Small- and mid-cap funds score big
Small- and mid-cap equity funds are racking up significant gains over their large cap peers in both short and long-term periods
By Kumar Shankar Roy | May 5, 2016
Large companies are supposed to perform better than mid- and small- sized companies during difficult times. However, the opposite has been true in the last two to three years. Small- and mid-cap equity funds are racking up significant gains over their large cap peers.
A quick look at the category returns reveals that large cap funds have dropped by an average 3.37 per cent in the one-year period. During the same period, mid-cap funds gained 2.31 per cent and small-cap funds gained 4.33 per cent. Over the three-year period, large cap funds have given an average return of 11.56 per cent, while mid-cap funds have delivered an astonishing 25.55 per cent. Small-cap funds as a category have posted average 31.40 per cent returns. These gains hold true even for longer periods such as five years: Large-cap funds have delivered 7.83 per cent, mid-cap funds have given 16.41 per cent and small-cap funds are on top with 18.22 per cent.
Why the difference?
According to some analysts, mid- and small-cap funds are benefiting to a large extent on account of cherry picking of beaten-down stocks. Beaten-down sectors like banking, real estate, capital goods and auto have outperformed since budget during the market recovery.
Jimeet Modi, CEO, SAMCO Securities, says the reason why small and mid caps have outperformed in last one to two years is that they have been able to deliver higher growth in sales and PAT numbers. 'Because of smaller base, the growth in PAT and EPS gets magnified. However, out of the small and mid cap universe, only 20% have been able to deliver that kind of growth, the rest are still lagging the markets. Another set of stocks that have given phenomenal returns are the turnaround category of stocks. They too have given returns in double and triple digits in the past one year.'
Modi said stocks like Dish TV, Sugar stocks, Allsec Tech, GM Breweries, Cosmo films, EMMBI industries, Sakuma Exports, APL Apollo Tubes have all delivered more than 100% QoQ PAT growth or companies have had a turnaround quarter. 'Stock market rewards these companies handsomely when such kind of growth happens. This kind of growth is obviously not visible in the large cap stocks and they deliver muted returns, although the risk may be far lesser,' he added.

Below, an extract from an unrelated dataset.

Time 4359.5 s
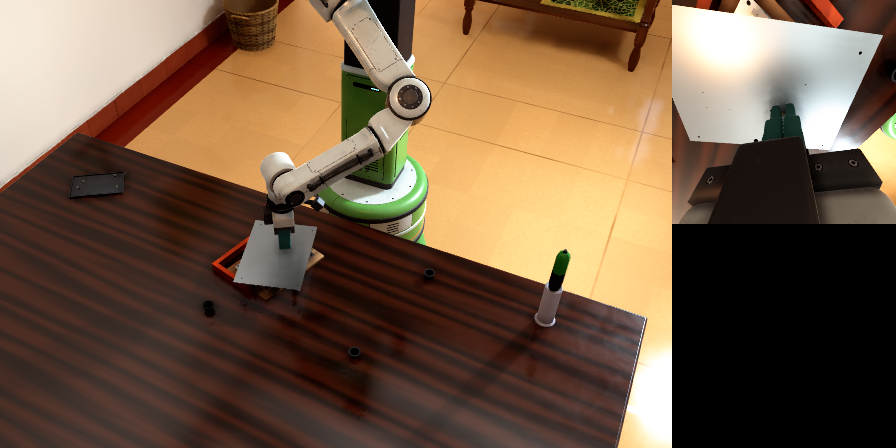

Brokerage Bonanza Portfolio feels the outperformance of small- and mid-caps stocks is an indicator of risk appetite returning to the markets. 'Rather than an indicator of economic revival, the out-performance of mid-caps and small-caps over their larger peers can be seen as the return of risk appetite in the markets, mainly amongst retail investors. Having said that the rise in mid-cap and small-caps aren't solely driven by sentiments and have fundamentals too in certain cases. For instance, institutional investments in certain pharma stocks have risen considerably after the increase in the weight for the industry in MSCI's indices. Further, the mutual fund industry has also witnessed huge flows in the last 12 months, a good proportion of which should have found their way towards the mid and smallcap segments.'
Against the benchmark
However, picking the right mid and small-cap funds is important because not all of them beat their own benchmarks. In the mid cap fund space, 16 out of the 39 funds lagged their respective benchmark indices in 1-year period. Biggest outperformers include Escorts Leading Sectors Fund, Escorts Growth Fund and Birla Sun Life Pure Value Fund while the worst under performers include IDFC Sterling Equity Fund, ICICI Prudential Midcap Fund and Religare Invesco Mid N Small Cap Fund.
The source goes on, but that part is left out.